Since its imposing size is not enough to survive, the Lasiodora parahybana has a successful defense strategy. In the event of impending danger, the spider acts self-confidently by adopting the attack posture typical of spiders. She stretches her upper body and hits her front legs. In addition, the biting claws are spread.

In this way, the Lasiodora parahybana signals to its counterpart that he should rather retreat. If that doesn’t happen, she uses her stinging hair. These have small barbs and get stuck in the enemy’s skin, where they cause severe itching. However, a bite only occurs in the rarest of cases.

The Lasiodora Parahybana is Also Unimpressed by Humans

When kept in the terrarium, the Lasiodora parahybana shows the same self-confident behavior as in the wild. In contrast to other spiders, it can often be seen in the terrarium and rarely hides. Even when cleaning, the giant tarantulas do not seek refuge.

But be careful: if the Lasiodora parahybana feels threatened, it will also attack the owner. You should therefore be careful with feeding and cleaning, and withdraw if she aggressively hits her forelegs.

The Breeding of the Lasiodora Parahybana

The males reach their sex realms at the age of about two years. The female Lasiodora parahybanas do not reach sexual maturity until they are three years old. The female produces cocoons that can contain up to 2000 eggs. Due to a large number of eggs, the young are relatively small when they hatch. The Lasiodora parahybana compensates for its small size by the fact that it grows quickly. Therefore, you should quickly place the spiderlings in larger containers so that their growth is not hindered.

The Posture of the Lasiodora Parahybana

There are a few points to consider when keeping the Lasiodora parahybana. The spiders also prefer a dry climate in the terrarium. A humid terrarium is therefore not suitable to house a Brazilian giant tarantula. If the humidity does not meet the requirements of the Lasiodora parahybana, it can happen that it tries to leave the terrarium. It does this to find a drier environment.

As an earth-dwelling spider, the Lasiodora parahybana needs sufficient hiding places such as:

  • root
  • pieces of bark
  • leaves

You can also provide stones as hiding places. As in nature, however, it only uses it for molting or brood care. Otherwise, the spider moves freely in the terrarium, which enables you to observe it.

Due to its size, a terrarium size of at least 40 x 40 x 40 cm is recommended for a fully grown Lasiodora parahybana. The floor of the terrarium should be covered with a 10 cm thick layer of foliage soil. Moistening of the substrate is only necessary if necessary, as otherwise, the humidity is too high.

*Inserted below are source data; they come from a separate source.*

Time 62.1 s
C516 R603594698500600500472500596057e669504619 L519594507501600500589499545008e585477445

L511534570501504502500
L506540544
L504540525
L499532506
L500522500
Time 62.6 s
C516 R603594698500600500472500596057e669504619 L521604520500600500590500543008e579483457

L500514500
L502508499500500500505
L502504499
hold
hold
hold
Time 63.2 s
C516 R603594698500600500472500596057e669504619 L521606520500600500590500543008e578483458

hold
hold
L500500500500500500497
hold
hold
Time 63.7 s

In the hiding places, however, there should be humidity between 65 to 75%.

The Lasiodora parahybana not only makes special demands on the humidity, but the temperature should also correspond to the conditions of its home. During the day it should be between 23 and 26 ° C in the terrarium. At night, however, 18 to 20 ° C is sufficient.

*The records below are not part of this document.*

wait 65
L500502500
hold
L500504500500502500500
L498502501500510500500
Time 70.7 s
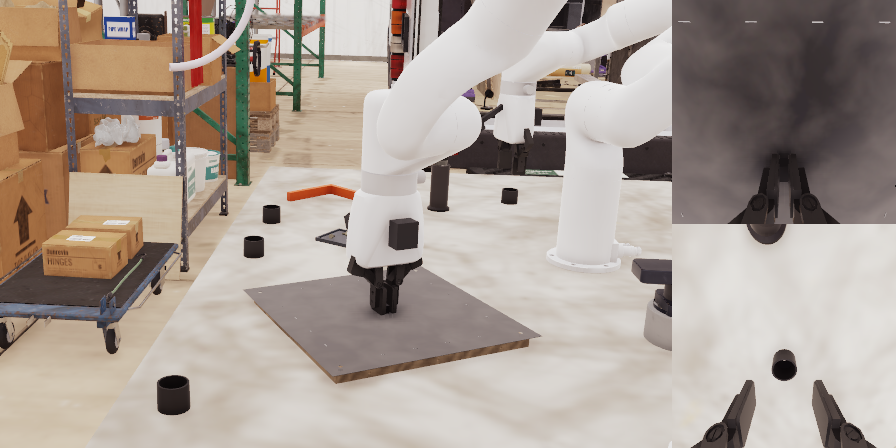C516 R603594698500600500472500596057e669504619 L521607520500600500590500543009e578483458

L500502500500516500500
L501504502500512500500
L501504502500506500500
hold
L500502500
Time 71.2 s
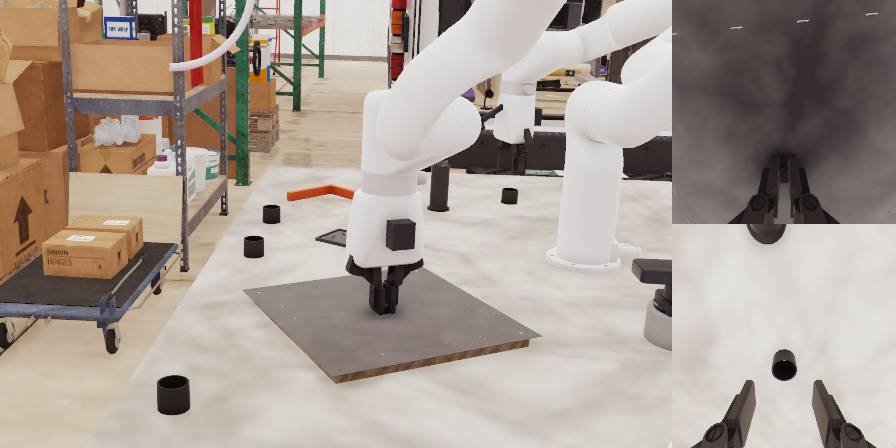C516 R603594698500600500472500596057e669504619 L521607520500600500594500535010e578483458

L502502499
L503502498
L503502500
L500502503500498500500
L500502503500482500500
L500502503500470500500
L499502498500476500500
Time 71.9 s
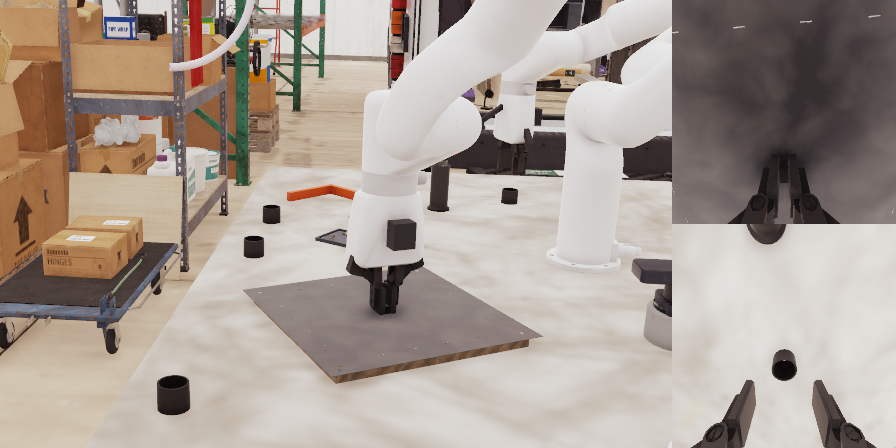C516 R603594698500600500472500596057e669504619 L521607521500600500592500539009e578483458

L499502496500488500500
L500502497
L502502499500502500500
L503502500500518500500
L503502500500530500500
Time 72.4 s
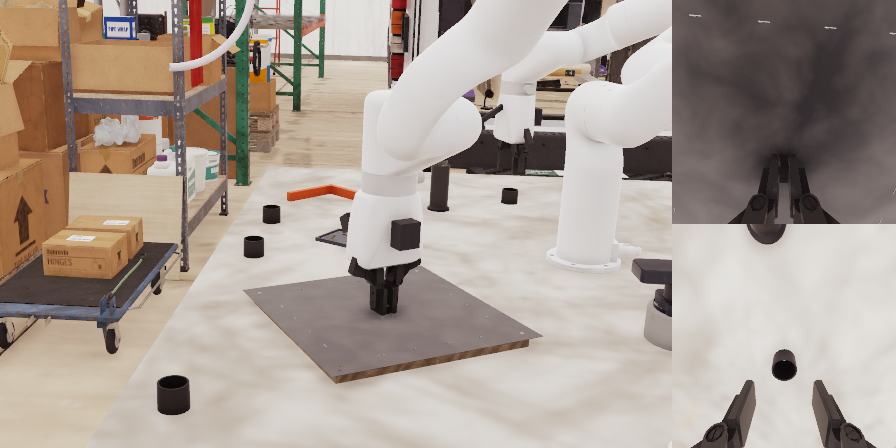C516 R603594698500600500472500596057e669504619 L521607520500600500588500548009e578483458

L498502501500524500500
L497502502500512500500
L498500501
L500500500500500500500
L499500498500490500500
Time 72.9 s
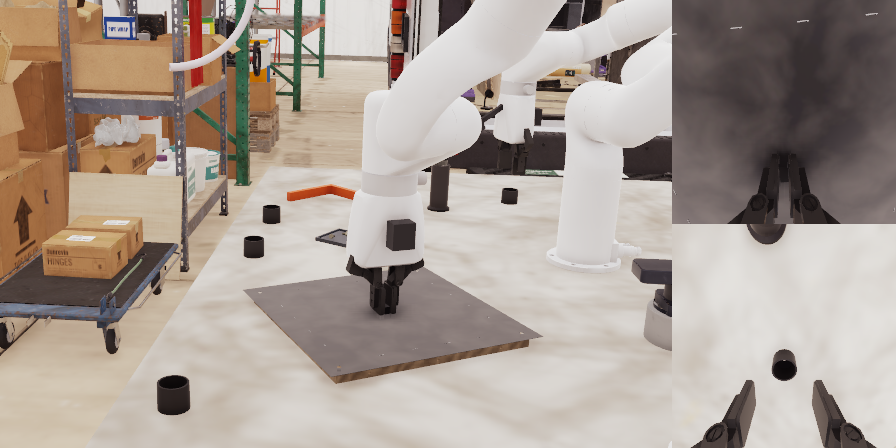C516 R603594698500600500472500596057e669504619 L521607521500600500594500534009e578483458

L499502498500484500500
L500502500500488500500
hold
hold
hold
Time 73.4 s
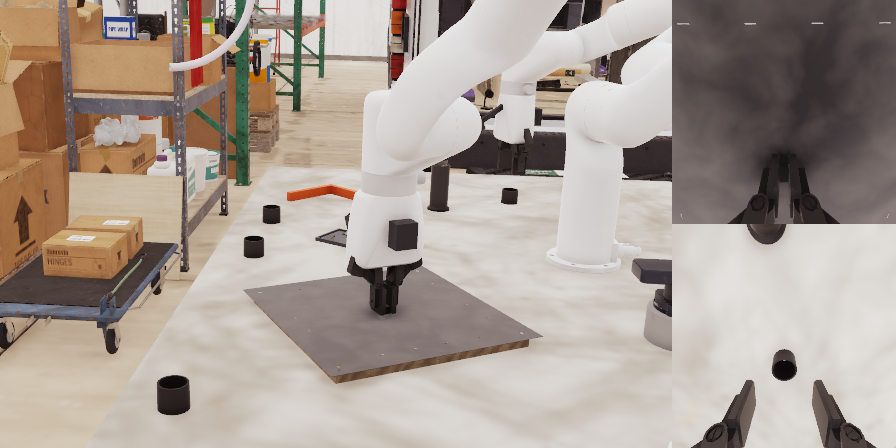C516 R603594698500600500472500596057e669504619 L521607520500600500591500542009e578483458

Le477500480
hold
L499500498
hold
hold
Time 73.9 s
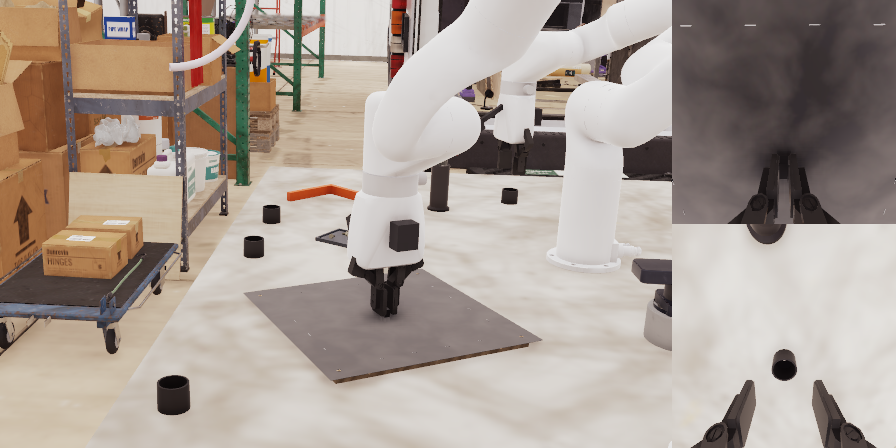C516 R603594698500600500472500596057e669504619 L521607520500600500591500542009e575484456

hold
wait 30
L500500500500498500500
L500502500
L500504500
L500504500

The Diet of the Lasiodora Parahybana

The Brazilian giant tarantula eats grasshoppers, crickets, and house crickets. However, when feeding young animals, you should make sure that the food is correspondingly smaller. Otherwise, there is a risk that the spiderlings will suffocate on the food animals.

Mary Allen

Written by Mary Allen

Hello, I'm Mary! I've cared for many pet species including dogs, cats, guinea pigs, fish, and bearded dragons. I also have ten pets of my own currently. I've written many topics in this space including how-tos, informational articles, care guides, breed guides, and more.